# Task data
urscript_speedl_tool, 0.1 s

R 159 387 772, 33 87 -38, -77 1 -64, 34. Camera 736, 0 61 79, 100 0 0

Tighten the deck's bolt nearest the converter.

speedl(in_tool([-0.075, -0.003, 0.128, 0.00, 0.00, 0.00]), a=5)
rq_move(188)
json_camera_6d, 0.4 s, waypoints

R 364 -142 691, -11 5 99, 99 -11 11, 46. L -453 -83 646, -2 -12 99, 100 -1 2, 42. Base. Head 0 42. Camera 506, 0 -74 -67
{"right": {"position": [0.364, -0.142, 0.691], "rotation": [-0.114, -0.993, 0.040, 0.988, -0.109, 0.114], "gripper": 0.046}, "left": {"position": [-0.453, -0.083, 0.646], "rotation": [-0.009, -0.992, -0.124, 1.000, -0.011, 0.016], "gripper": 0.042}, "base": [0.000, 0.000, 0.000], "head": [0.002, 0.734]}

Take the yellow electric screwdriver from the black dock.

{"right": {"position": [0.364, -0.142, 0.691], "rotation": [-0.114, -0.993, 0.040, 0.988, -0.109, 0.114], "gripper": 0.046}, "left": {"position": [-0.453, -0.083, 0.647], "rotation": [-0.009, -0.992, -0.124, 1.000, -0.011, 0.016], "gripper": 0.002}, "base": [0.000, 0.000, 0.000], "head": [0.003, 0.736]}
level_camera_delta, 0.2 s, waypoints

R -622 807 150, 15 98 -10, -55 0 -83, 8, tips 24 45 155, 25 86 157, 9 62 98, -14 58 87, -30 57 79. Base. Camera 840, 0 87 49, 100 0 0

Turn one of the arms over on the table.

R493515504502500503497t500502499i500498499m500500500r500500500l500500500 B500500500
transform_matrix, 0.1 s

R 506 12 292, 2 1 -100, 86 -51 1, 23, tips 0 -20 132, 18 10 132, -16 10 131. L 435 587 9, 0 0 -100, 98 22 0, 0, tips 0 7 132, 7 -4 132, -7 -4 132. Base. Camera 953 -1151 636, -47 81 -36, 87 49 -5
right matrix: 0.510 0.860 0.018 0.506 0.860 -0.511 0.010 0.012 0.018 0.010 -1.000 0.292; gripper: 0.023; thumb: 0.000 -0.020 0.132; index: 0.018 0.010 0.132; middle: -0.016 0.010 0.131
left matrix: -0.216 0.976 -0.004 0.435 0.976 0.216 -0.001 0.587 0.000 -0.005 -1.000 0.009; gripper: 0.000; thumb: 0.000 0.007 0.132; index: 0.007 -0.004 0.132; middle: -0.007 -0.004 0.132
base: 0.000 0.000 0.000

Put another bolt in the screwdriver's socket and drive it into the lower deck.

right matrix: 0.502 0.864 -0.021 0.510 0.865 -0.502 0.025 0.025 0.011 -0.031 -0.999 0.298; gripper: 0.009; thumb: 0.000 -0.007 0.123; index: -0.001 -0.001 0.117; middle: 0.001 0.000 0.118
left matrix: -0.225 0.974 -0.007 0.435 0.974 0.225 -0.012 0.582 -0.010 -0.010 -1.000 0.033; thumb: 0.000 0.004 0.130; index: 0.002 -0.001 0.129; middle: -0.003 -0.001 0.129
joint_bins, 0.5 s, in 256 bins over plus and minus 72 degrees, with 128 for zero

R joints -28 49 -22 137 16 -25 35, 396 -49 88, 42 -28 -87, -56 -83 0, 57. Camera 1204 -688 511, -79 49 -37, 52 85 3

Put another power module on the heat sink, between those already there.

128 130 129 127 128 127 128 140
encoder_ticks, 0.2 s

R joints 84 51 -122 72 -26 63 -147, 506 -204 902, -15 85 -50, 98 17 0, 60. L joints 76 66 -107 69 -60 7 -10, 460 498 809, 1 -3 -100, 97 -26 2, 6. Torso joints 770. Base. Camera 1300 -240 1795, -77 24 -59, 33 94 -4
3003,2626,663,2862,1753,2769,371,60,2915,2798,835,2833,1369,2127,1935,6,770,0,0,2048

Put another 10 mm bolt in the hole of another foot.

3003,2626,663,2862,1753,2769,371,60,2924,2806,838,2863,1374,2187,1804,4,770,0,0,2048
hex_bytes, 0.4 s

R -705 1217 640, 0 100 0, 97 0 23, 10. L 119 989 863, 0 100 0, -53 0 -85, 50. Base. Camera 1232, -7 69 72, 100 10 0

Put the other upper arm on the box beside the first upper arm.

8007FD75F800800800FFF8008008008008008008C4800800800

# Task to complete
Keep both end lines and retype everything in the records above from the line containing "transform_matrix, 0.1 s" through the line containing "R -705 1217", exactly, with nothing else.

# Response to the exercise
transform_matrix, 0.1 s

R 506 12 292, 2 1 -100, 86 -51 1, 23, tips 0 -20 132, 18 10 132, -16 10 131. L 435 587 9, 0 0 -100, 98 22 0, 0, tips 0 7 132, 7 -4 132, -7 -4 132. Base. Camera 953 -1151 636, -47 81 -36, 87 49 -5
right matrix: 0.510 0.860 0.018 0.506 0.860 -0.511 0.010 0.012 0.018 0.010 -1.000 0.292; gripper: 0.023; thumb: 0.000 -0.020 0.132; index: 0.018 0.010 0.132; middle: -0.016 0.010 0.131
left matrix: -0.216 0.976 -0.004 0.435 0.976 0.216 -0.001 0.587 0.000 -0.005 -1.000 0.009; gripper: 0.000; thumb: 0.000 0.007 0.132; index: 0.007 -0.004 0.132; middle: -0.007 -0.004 0.132
base: 0.000 0.000 0.000

Put another bolt in the screwdriver's socket and drive it into the lower deck.

right matrix: 0.502 0.864 -0.021 0.510 0.865 -0.502 0.025 0.025 0.011 -0.031 -0.999 0.298; gripper: 0.009; thumb: 0.000 -0.007 0.123; index: -0.001 -0.001 0.117; middle: 0.001 0.000 0.118
left matrix: -0.225 0.974 -0.007 0.435 0.974 0.225 -0.012 0.582 -0.010 -0.010 -1.000 0.033; thumb: 0.000 0.004 0.130; index: 0.002 -0.001 0.129; middle: -0.003 -0.001 0.129
joint_bins, 0.5 s, in 256 bins over plus and minus 72 degrees, with 128 for zero

R joints -28 49 -22 137 16 -25 35, 396 -49 88, 42 -28 -87, -56 -83 0, 57. Camera 1204 -688 511, -79 49 -37, 52 85 3

Put another power module on the heat sink, between those already there.

128 130 129 127 128 127 128 140
encoder_ticks, 0.2 s

R joints 84 51 -122 72 -26 63 -147, 506 -204 902, -15 85 -50, 98 17 0, 60. L joints 76 66 -107 69 -60 7 -10, 460 498 809, 1 -3 -100, 97 -26 2, 6. Torso joints 770. Base. Camera 1300 -240 1795, -77 24 -59, 33 94 -4
3003,2626,663,2862,1753,2769,371,60,2915,2798,835,2833,1369,2127,1935,6,770,0,0,2048

Put another 10 mm bolt in the hole of another foot.

3003,2626,663,2862,1753,2769,371,60,2924,2806,838,2863,1374,2187,1804,4,770,0,0,2048
hex_bytes, 0.4 s

R -705 1217 640, 0 100 0, 97 0 23, 10. L 119 989 863, 0 100 0, -53 0 -85, 50. Base. Camera 1232, -7 69 72, 100 10 0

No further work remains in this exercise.